The second reason is so much of the work done by Calvary Chapel et al was based on the belief we wouldn’t be here in five years as the Rapture was coming down (or going up, if you prefer) any minute now. As we now know, Jesus had other plans. But I digress; back to the ’70s. Working under the premise we wouldn’t be here for long, the emphasis was on the immediate and overwhelmingly directed toward evangelism. Neither of these were or are wrong, but they both lend themselves toward the mindset of taking little if any time to record what you’re doing now so when now turns into yesterday it’s available for reference. Well, the now of the ’70s has turned into yesterday. A yesterday worth commemorating not only for what was back then, but also for what it’s still doing today.

There’s the side issue of how Maranatha has neglected its back catalog.
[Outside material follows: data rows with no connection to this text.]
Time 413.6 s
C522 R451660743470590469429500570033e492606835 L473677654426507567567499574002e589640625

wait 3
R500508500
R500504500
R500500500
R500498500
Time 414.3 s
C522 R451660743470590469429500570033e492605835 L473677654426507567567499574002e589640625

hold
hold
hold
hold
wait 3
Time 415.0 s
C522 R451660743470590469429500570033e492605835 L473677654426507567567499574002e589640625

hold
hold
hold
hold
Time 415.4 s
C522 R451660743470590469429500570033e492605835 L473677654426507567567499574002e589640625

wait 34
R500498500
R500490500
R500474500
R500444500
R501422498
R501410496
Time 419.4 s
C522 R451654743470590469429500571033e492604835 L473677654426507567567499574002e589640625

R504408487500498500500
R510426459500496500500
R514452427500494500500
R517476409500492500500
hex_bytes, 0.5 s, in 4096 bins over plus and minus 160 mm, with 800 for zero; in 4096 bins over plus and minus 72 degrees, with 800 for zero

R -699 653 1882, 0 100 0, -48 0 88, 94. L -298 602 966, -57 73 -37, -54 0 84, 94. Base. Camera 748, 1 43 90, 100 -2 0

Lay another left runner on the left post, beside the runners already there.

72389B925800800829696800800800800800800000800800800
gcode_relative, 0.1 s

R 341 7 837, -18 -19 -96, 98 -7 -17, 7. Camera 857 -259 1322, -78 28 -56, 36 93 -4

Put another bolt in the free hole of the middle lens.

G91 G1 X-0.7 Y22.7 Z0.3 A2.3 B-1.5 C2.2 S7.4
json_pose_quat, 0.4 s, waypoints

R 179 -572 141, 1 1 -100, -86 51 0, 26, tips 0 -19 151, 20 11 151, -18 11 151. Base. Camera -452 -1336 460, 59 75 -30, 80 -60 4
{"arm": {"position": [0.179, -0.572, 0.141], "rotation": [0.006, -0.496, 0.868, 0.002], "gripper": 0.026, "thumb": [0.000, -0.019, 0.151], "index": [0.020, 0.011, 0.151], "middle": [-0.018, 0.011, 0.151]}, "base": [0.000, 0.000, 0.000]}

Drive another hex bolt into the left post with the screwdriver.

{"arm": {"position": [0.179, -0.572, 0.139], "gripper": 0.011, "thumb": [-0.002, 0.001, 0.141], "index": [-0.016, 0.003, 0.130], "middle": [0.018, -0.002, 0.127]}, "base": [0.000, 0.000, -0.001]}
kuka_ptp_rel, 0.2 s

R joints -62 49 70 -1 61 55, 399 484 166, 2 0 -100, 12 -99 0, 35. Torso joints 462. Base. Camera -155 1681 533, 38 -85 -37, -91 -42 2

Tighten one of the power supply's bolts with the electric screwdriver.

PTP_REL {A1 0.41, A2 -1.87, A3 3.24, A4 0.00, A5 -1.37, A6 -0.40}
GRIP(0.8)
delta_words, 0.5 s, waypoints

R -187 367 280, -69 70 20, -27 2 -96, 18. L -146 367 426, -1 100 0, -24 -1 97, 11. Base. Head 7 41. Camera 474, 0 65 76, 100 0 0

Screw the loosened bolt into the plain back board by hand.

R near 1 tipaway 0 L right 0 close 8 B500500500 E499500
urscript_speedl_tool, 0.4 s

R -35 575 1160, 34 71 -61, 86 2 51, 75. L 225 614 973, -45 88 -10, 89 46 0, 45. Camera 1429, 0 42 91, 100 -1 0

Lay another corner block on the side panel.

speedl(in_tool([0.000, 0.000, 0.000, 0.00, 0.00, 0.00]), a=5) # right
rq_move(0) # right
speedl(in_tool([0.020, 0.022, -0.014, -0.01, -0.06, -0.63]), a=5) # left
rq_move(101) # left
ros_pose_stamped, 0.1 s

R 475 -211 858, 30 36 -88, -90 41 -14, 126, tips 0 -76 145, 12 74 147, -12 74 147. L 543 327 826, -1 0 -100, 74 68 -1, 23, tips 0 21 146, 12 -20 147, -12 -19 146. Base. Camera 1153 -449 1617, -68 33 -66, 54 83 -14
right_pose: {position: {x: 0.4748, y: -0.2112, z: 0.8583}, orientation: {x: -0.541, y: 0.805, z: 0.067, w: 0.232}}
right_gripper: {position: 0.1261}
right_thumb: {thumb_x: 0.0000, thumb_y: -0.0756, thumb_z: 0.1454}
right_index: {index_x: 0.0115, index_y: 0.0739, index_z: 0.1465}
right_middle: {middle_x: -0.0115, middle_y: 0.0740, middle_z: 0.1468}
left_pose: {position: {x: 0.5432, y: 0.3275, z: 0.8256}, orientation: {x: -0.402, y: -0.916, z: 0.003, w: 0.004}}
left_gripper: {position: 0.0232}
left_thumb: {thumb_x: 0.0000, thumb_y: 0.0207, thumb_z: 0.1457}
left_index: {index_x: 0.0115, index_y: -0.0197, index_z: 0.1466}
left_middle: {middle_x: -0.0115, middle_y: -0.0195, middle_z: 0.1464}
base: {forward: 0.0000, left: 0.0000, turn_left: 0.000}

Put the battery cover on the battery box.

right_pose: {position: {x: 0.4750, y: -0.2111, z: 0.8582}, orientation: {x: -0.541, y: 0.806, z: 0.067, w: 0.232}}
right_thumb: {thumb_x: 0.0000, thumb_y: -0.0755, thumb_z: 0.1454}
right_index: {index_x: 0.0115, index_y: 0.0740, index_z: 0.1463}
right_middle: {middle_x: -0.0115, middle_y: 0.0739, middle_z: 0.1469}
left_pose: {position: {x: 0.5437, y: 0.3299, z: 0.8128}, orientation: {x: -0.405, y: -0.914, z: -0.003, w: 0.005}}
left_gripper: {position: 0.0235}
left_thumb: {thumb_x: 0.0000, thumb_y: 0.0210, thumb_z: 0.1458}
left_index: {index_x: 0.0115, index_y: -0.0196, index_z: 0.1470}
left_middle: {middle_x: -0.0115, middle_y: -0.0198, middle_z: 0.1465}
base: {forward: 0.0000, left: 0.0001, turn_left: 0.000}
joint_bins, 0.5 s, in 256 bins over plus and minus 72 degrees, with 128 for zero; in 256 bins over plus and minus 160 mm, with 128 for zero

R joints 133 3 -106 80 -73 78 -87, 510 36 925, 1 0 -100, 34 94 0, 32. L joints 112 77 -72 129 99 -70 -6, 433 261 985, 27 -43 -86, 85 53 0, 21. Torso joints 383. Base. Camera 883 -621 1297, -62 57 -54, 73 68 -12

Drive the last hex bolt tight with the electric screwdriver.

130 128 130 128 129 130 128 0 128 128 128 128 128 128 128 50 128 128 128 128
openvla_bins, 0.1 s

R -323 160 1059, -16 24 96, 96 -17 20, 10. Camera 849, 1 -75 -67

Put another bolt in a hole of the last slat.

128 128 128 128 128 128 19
Many important recordings are either presently unavailable or require archeological expeditions to uncover. A multitude of records have never seen the light of day on CD. Of those that have, several were released only briefly and now go for a king’s ransom. For example, used copies of the short run of Sail On Sailor on CD released several years back start at seventy dollars with unopened copies starting at twice that amount. Not that Maranatha is alone in this; try finding the original Love Song or Chuck Girard records on CD. This duly noted, I’m hoping perhaps this project will give all parties involved a wake-up call to no longer ignore the music that spoke to us then and still speaks to us today, not as nostalgia for when we were the young lions but rather reminding us of our faith’s fundamentals.

That’s what God has been whispering to me lately. May I respond as He has commanded me to do.